Maintenant, nous savons pourquoi la gueule de bois n’est pas la même pour tout le monde

Maintenant, Nous Savons Pourquoi La Gueule De Bois N'est Pas

Des mécanismes biologiques et des facteurs psychologiques peuvent influencer notre réaction, ainsi que le temps nécessaire pour se remettre des plaintes associées à la consommation d’une dose excessive d’alcool.

Maintenant nous savons pourquoi la gueule de bois nest pas

Après une bonne soirée, se réveiller avec une gueule de bois, également appelée gueule de bois ou symptômes de la gueule de bois, est à bien des égards désagréable, en raison des nombreux désagréments qui peuvent survenir après une consommation excessive d’alcool. Les maux de tête, les nausées, la faiblesse et les douleurs à l’estomac sont parmi les séquelles les plus courantes, même si tout le monde ne les vit pas de la même manière : certaines personnes peuvent se sentir plus mal, d’autres mieux, et d’autres encore (si elles ont de la chance) peuvent même ne ressentir aucune conséquence négative. Cette réaction différente, appelée variabilité subjective à la gueule de bois, fait l’objet de plusieurs études, qui estiment qu’environ 5% des personnes ne peuvent manquer de ressentir la gueule de bois classique, soulignant comment cette différence n’est pas seulement liée à la quantité d’alcool ingérée, mais comprend une série de mécanismes biologiques et psychologiques capables d’influencer ce que nous vivons.

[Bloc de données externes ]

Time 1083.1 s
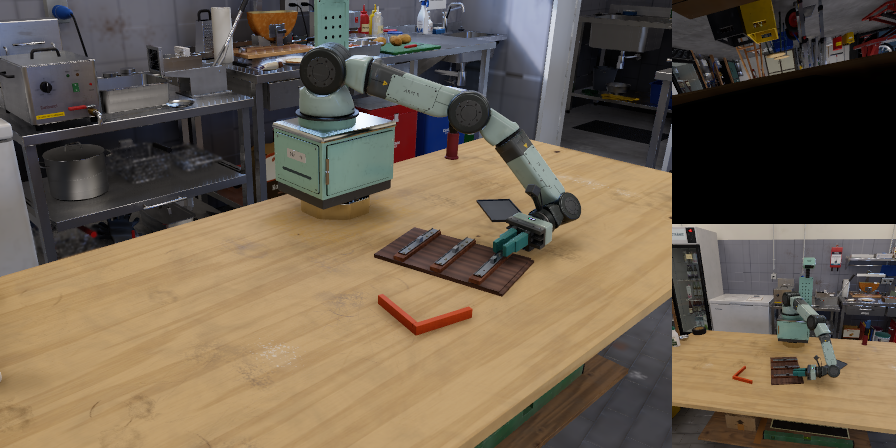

Mécanismes biologiques et gueule de bois

La manière et le temps qu’il nous faut pour nous remettre d’une gueule de bois varient en fonction de plusieurs facteurs biologiques, notamment la prédisposition génétique, l’âge, le sexe, ainsi que la prise simultanée d’aliments, de médicaments ou de drogues. Certaines recherches suggèrent que les personnes atteintes d’une variante du gène ALDH2 peuvent avoir une gueule de bois plus grave, car la variante limite la dégradation de l’acétaldéhyde (qui est formé à partir de l’oxydation initiale de l’alcool éthylique dans le foie par l’enzyme alcool déshydrogénase), entraînant une une plus grande accumulation de cette substance, responsable de nombreux maux de gueule de bois.

D’autres études montrent que la gravité de la gueule de bois diminue avec l’âge et varie selon le sexe, même avec la même quantité d’alcool consommée, et que les buveurs plus jeunes (18 à 25 ans) peuvent présenter des symptômes plus graves que les buveuses plus jeunes. Cependant, la raison de ces différences est actuellement inconnue.

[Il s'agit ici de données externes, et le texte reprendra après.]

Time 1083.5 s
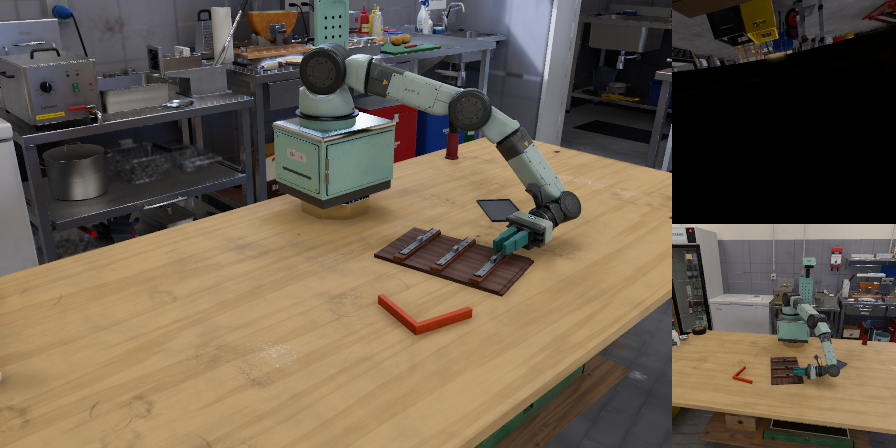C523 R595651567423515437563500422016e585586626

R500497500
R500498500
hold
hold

En général, une personne de poids normal se débarrasse d’environ 6 grammes d’alcool par heure, si l’on considère qu’une canette de bière de 330 ml, un verre de vin de 125 ml ou un verre de liqueur de 40 ml contiennent environ 12 grammes, le corps prend environ 2 heures pour le nettoyer. Ainsi, pour disposer d’un demi-litre de vin ou de quatre petits verres de liqueur, il faudra environ 8 heures.

Facteurs psychologiques affectant la gueule de bois

Même certains traits psychologiques peuvent être liés aux symptômes que nous ressentons après une gueule de bois, tels que l’anxiété, la dépression, le niveau de stress et même la personnalité. L’extraversion, par exemple, qui est un trait de personnalité généralement caractérisé par le fait d’être grégaire et associé à des comportements de consommation excessive d’alcool chez les étudiants, ne semble pas être liée à une pire gueule de bois, malgré les preuves que la consommation excessive d’alcool plus fréquente est liée à une gueule de bois plus grave. expériences.

L’anxiété, la dépression et le stress sont également liés à des gueules de bois plus graves. « Chacune de ces humeurs – explique dans un article sur La conversation Professeur Craig Gunn, maître de conférences en sciences psychologiques à l’Université de Bristol et premier auteur d’une étude récente sur les effets de la gueule de bois alcoolique sur la régulation des émotions – il est associé à un « biais négatif », c’est-à-dire une tendance à interpréter le monde de manière plus négative. Nos résultats montrent également que la gueule de bois a tendance à amener les gens à interpréter le monde de manière plus négative. En conséquence, la gueule de bois peut exacerber ce biais négatif, conduisant certaines personnes à se sentir plus mal que d’autres.”.

Il est donc possible que la façon dont nous traitons les situations défavorables sous-tende la variation des différentes expériences après une gueule de bois. « La recherche montre que les personnes ayant des scores élevés de catastrophisation de la douleur signalent des gueules de bois plus graves, ce qui suggère qu’elles se concentrent sur leurs symptômes négatifs et les amplifient peut-être. ajouta le professeur Gunn. D’autres études ont également montré que les personnes qui ont tendance à gérer leurs problèmes en les ignorant ou en les niant ont tendance à avoir la gueule de bois pire.”.